Indeed, by last week's dramatic adjustments, call warrants and put warrants further increase the value of differentiation. Authoritative research report statistics that the premium rate from the point of view, warrants the level of the premium rate slightly increased from 3.31 percent last week, rose to 4.26%, put warrants, the average premium rate has increased sharply from 73.06% down to 77.82%, of which premium rate has dropped for most Qiaocheng HQC1, cloud-based CWB1 and Wu Liang YGC1, rise up for the potash JTP1, Wuhan Iron and Steel CWB1 and Sinochem CWB1. Premium is currently the highest rate of three warrants were Wuliang YGP1, CIMC ZYP1 and China Merchants Bank CMP1, the lowest premium for the Wu Liang YGC1, Qiao Cheng HQC1 and Steel and Vanadium GFC1.

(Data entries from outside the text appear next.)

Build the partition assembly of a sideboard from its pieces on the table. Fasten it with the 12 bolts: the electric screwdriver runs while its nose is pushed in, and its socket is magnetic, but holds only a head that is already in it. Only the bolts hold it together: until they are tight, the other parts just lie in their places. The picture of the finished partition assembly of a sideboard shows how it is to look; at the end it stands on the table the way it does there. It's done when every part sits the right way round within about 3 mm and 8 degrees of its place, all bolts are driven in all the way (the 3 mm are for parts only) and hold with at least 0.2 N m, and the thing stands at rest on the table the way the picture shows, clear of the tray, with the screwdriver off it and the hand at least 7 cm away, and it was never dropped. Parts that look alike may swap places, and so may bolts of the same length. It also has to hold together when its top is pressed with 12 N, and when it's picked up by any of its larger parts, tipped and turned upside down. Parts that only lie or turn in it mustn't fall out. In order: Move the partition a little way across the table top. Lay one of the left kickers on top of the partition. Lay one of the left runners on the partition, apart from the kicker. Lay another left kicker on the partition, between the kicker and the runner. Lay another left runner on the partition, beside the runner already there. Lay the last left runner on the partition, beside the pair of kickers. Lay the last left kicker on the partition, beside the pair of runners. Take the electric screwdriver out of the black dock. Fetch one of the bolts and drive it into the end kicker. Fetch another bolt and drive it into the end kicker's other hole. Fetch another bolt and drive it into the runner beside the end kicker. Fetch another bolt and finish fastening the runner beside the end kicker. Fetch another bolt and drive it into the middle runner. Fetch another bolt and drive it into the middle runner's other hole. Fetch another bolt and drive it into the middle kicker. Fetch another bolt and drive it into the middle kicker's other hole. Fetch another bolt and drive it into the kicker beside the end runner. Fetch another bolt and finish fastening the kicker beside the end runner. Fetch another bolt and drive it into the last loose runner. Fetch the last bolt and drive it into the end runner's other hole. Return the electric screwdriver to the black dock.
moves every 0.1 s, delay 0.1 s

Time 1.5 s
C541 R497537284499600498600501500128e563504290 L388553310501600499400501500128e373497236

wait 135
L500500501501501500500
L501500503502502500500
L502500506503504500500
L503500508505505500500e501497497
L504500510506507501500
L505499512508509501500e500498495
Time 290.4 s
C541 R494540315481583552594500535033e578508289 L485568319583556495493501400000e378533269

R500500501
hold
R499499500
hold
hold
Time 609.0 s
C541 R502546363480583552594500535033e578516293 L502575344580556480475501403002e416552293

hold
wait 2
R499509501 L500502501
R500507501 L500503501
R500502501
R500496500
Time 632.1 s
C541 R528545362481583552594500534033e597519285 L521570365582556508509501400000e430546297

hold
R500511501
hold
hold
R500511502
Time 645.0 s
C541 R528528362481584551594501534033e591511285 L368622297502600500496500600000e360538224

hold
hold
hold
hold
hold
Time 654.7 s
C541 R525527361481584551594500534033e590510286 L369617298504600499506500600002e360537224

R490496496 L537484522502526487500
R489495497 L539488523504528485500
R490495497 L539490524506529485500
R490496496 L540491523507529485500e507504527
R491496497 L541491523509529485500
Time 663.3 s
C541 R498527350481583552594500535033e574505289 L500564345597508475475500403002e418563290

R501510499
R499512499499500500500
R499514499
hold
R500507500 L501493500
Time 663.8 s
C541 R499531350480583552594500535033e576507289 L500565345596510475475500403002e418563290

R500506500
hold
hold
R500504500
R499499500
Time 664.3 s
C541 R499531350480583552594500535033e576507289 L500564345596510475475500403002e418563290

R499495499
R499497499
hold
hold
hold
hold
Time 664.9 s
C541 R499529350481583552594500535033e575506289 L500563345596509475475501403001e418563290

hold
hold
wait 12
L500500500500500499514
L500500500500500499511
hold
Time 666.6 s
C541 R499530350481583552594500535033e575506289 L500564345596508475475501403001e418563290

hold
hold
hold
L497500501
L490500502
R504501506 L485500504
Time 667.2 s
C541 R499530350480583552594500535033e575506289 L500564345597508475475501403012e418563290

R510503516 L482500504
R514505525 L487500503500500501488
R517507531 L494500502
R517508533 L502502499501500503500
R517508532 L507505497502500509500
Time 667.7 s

We believe that as long as the broader market produce retaliatory rebound, may properly take an active interest warrants the corresponding high-quality blue chips. In addition, as put warrants led to the average premium rates rose further to 77.81 percent, prices outside the depth of further increase, reaching -333.6% surge in investment risk. For the entry "end round" of the potash, as well as the remaining shorter-term JTP1 Merchants Bank CMP1, suggest that in general investors to avoid its risks.